The next step is to define the correspondence. This step is very similar to project 3, and I reused the infrasturcture. One difference is that to get more stable homographies, we can use overcomplete system. We have eight unknowns, and each pair of points gives two constraints. This means that four point should be enough. However, as labeling is done by human and there is always error in labeling, this problem is analogus to Ridge regression. In Ridge regression, the more data points we have, the more accurate the regressed value becomes. Therefore, we label many corespondance points, and use np.linalg.lstsq to solve for the best fit. However, for image rectification, as the only four points we know are the four corners of the rectangle, we can’t do better than four points.
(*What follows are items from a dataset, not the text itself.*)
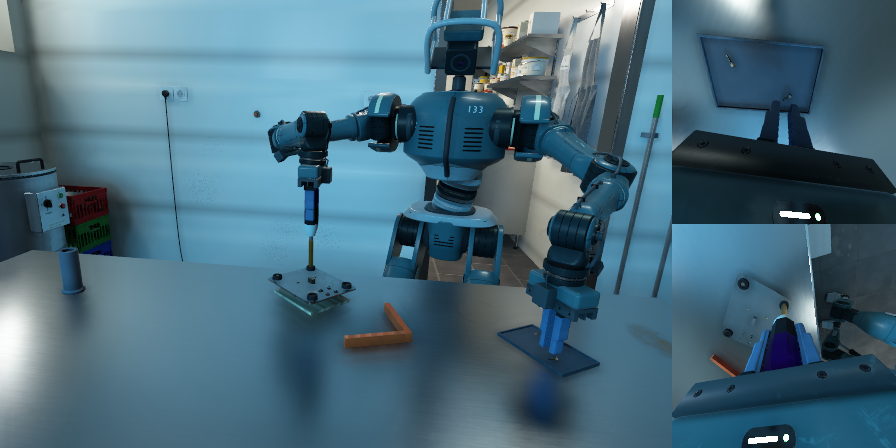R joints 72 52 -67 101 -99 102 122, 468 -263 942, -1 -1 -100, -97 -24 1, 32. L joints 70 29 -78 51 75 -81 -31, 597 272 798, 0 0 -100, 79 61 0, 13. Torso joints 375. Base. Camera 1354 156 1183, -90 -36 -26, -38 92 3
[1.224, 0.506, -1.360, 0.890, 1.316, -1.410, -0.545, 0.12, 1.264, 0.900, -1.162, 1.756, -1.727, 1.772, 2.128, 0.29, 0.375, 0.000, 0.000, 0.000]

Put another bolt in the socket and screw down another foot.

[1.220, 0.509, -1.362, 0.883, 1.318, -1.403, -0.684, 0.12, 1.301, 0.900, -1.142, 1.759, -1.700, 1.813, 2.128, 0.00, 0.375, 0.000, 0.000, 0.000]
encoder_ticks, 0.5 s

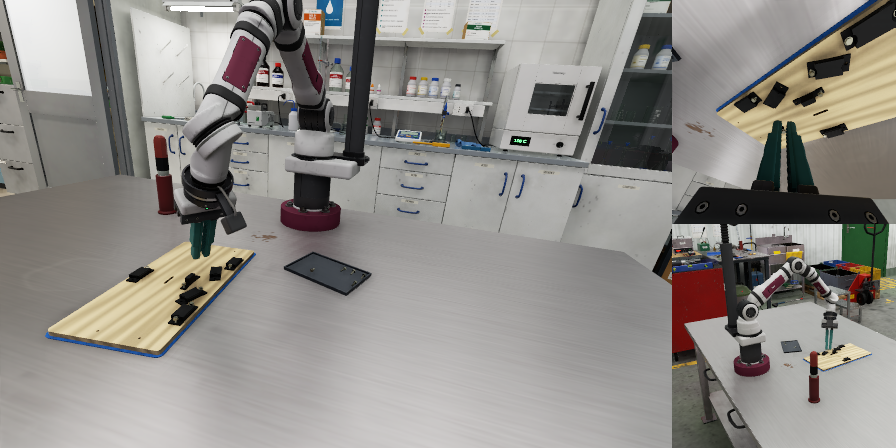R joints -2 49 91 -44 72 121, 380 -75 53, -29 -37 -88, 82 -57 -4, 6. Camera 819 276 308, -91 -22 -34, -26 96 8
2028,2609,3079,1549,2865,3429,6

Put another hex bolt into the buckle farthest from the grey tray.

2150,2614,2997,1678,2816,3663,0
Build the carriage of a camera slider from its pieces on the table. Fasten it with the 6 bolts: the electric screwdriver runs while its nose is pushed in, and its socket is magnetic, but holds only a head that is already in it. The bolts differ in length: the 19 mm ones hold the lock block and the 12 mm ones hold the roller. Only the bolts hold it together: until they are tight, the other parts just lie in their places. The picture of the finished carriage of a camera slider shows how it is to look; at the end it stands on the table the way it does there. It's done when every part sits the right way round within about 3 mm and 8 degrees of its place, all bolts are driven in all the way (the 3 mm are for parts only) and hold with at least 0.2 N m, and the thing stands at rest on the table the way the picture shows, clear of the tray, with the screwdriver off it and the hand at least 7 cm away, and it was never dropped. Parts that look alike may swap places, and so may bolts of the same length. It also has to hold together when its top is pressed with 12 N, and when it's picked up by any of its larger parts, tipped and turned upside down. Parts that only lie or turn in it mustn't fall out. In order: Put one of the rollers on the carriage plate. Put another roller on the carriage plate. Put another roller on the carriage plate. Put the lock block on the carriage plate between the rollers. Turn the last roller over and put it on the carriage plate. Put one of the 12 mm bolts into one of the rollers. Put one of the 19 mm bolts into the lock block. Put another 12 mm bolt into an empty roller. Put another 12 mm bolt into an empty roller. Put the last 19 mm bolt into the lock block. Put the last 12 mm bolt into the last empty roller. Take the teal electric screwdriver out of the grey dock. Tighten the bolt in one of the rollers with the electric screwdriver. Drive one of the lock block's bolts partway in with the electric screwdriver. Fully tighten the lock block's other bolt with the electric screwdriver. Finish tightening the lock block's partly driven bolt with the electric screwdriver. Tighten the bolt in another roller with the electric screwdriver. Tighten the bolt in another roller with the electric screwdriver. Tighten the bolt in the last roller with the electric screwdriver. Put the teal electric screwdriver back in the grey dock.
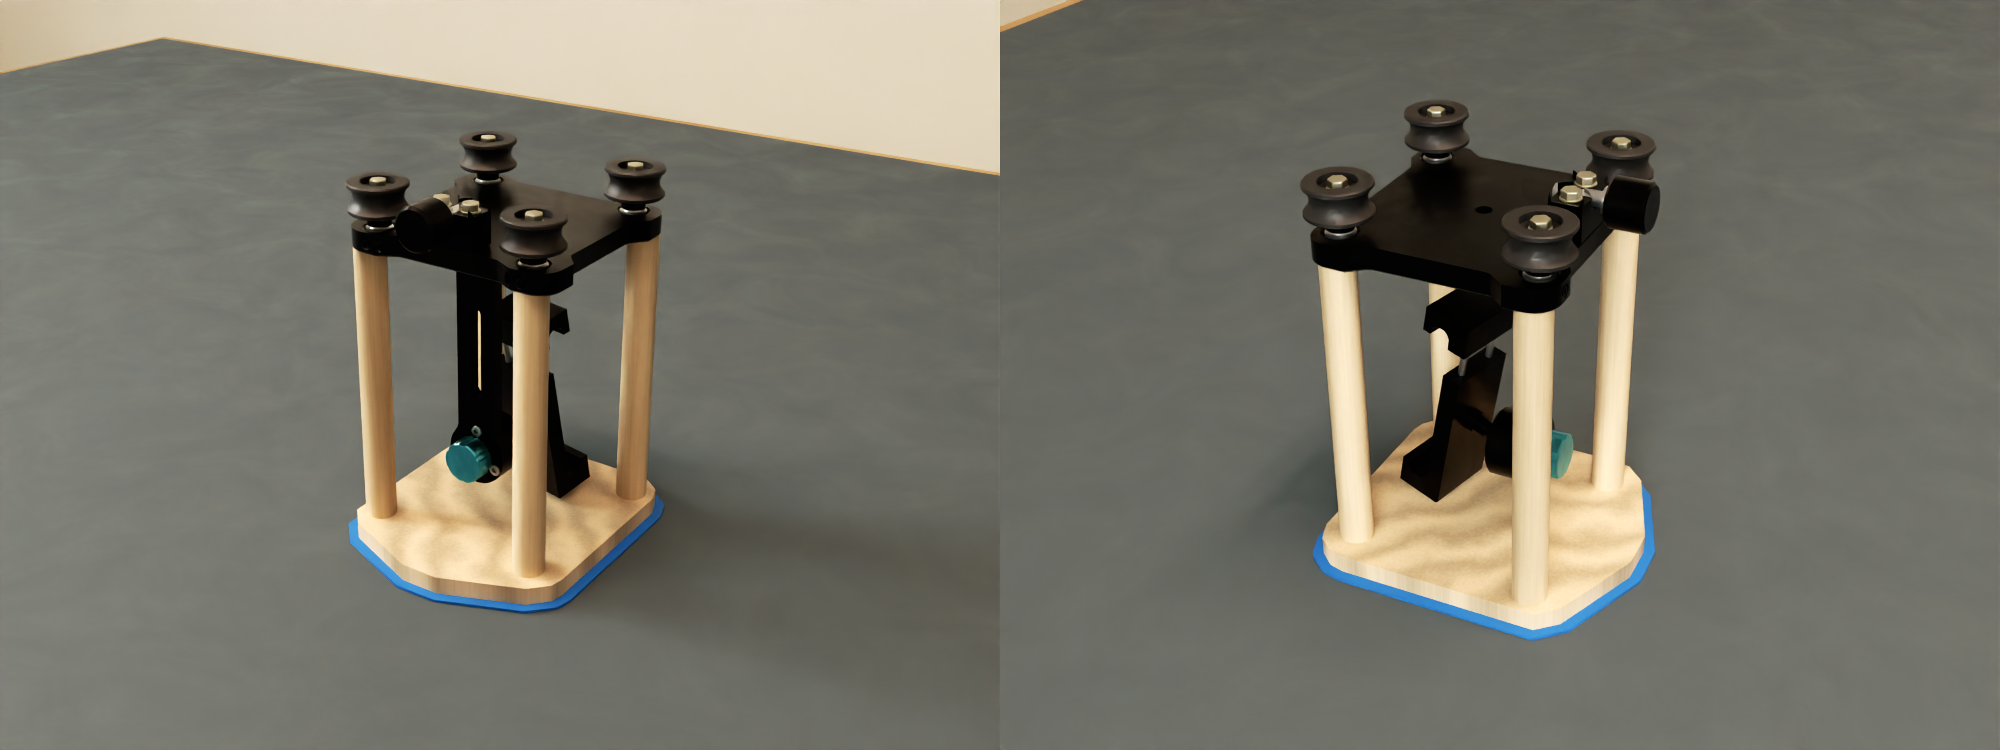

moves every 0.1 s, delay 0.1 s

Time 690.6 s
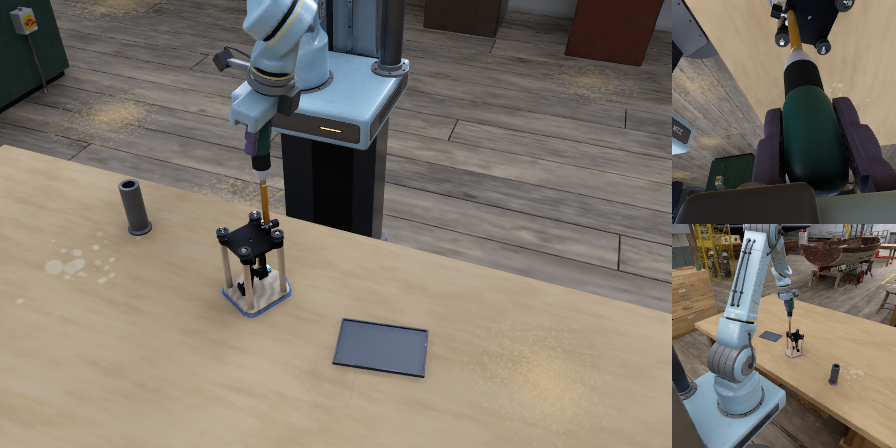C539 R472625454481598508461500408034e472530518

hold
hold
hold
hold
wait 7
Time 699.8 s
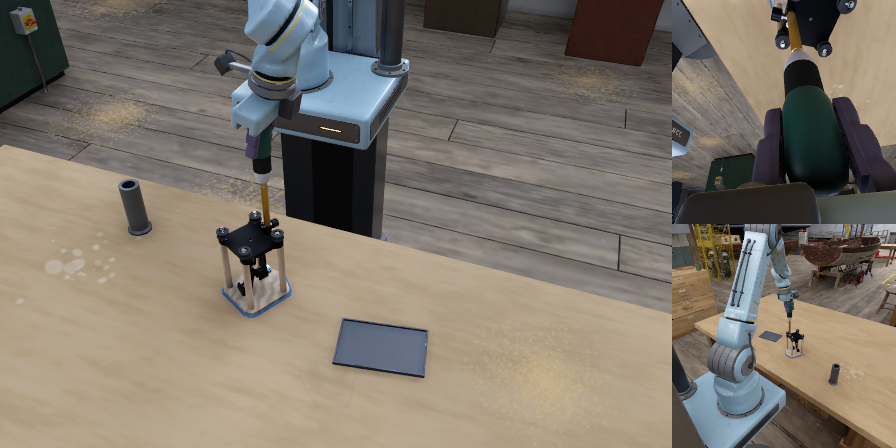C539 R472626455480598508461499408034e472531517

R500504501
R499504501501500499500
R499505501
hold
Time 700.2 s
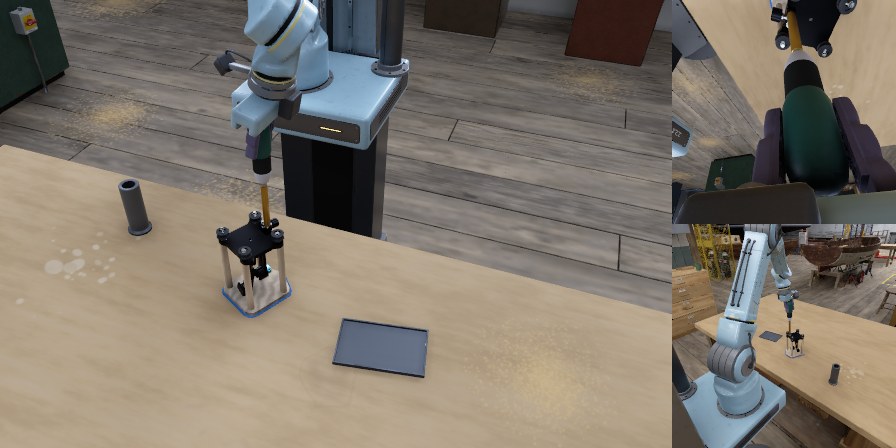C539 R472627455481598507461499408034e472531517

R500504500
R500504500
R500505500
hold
The labeled images are presented below:

For a sanity check, we can try mapping the correspondence points with the Homography we got and compute the sum of squared distances between the points, and divide them by number of points minus either (dofs). This is known as the reduced Chi-squared statistics (with a 2D standard normal noise model). The reduced chi-squared of the roof images is 6.5, which suggests an average 2~3 pixel difference, which is pretty good.

Warp the Images

Now we can proceed to wraping the images. As in project 3, the best way is to use the inverse mapping and interpolate in the original image. This requires knowing the exact inverse of the transformation. Fortunately, the homography \(H\) in most cases in invertable, and we can simply invert it to get the pixel locations in the original image. Therefore, the algorithm goes as follows: first, we use \(H\) and wrap the four corners of the original images to the wrapped coordinates. In the wraped coordinantes, we create a polygon mask using skimage.draw.polygon. We know that the wraped image is going to fill the polygon as projections preserve straight lines. Note that this polygon can have negative coordinantes and therefore we need to shift the image when necessary. Then, we compute \(H^{-1}\) and use that to get the pixel locations in the original coordinantes. Bilinearly interpolate the pixel values, and then fill them into the wraped coordinantes.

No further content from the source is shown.